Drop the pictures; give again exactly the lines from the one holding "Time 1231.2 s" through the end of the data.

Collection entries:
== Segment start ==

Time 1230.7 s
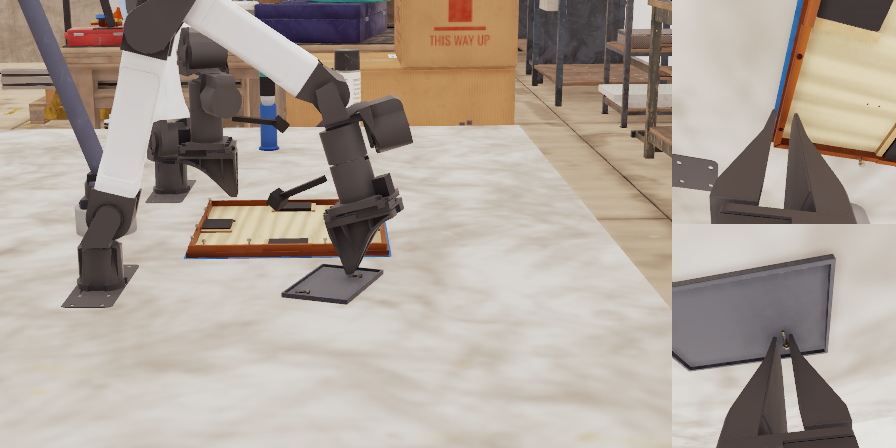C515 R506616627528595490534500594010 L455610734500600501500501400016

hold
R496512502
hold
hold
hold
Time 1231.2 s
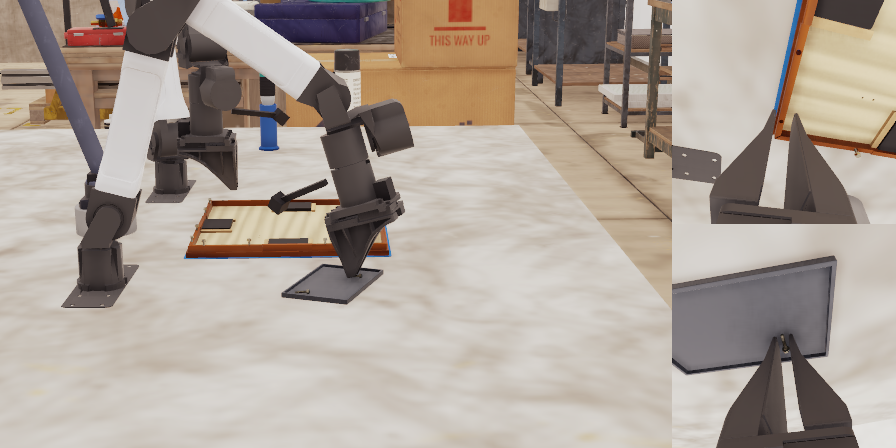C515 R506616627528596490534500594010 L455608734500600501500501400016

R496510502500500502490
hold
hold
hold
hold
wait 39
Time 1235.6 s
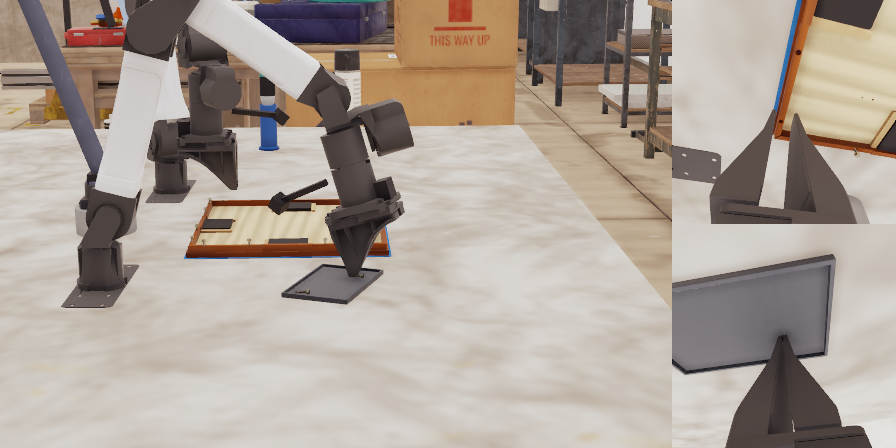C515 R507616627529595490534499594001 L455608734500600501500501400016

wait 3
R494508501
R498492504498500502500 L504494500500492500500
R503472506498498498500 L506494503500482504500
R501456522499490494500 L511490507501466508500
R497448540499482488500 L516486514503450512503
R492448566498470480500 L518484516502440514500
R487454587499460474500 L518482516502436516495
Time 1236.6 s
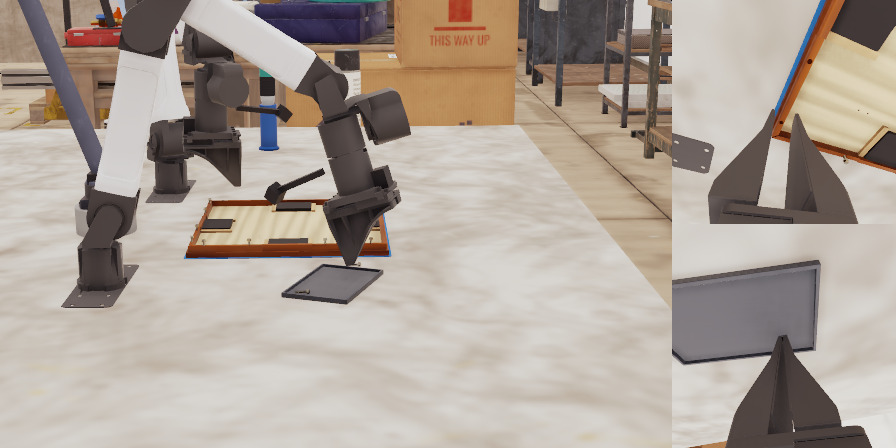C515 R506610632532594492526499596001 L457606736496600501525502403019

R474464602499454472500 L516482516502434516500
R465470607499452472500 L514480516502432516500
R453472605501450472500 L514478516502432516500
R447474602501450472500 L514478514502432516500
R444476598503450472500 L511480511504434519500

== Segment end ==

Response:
Time 1231.2 s
C515 R506616627528596490534500594010 L455608734500600501500501400016

R496510502500500502490
hold
hold
hold
hold
wait 39
Time 1235.6 s
C515 R507616627529595490534499594001 L455608734500600501500501400016

wait 3
R494508501
R498492504498500502500 L504494500500492500500
R503472506498498498500 L506494503500482504500
R501456522499490494500 L511490507501466508500
R497448540499482488500 L516486514503450512503
R492448566498470480500 L518484516502440514500
R487454587499460474500 L518482516502436516495
Time 1236.6 s
C515 R506610632532594492526499596001 L457606736496600501525502403019

R474464602499454472500 L516482516502434516500
R465470607499452472500 L514480516502432516500
R453472605501450472500 L514478516502432516500
R447474602501450472500 L514478514502432516500
R444476598503450472500 L511480511504434519500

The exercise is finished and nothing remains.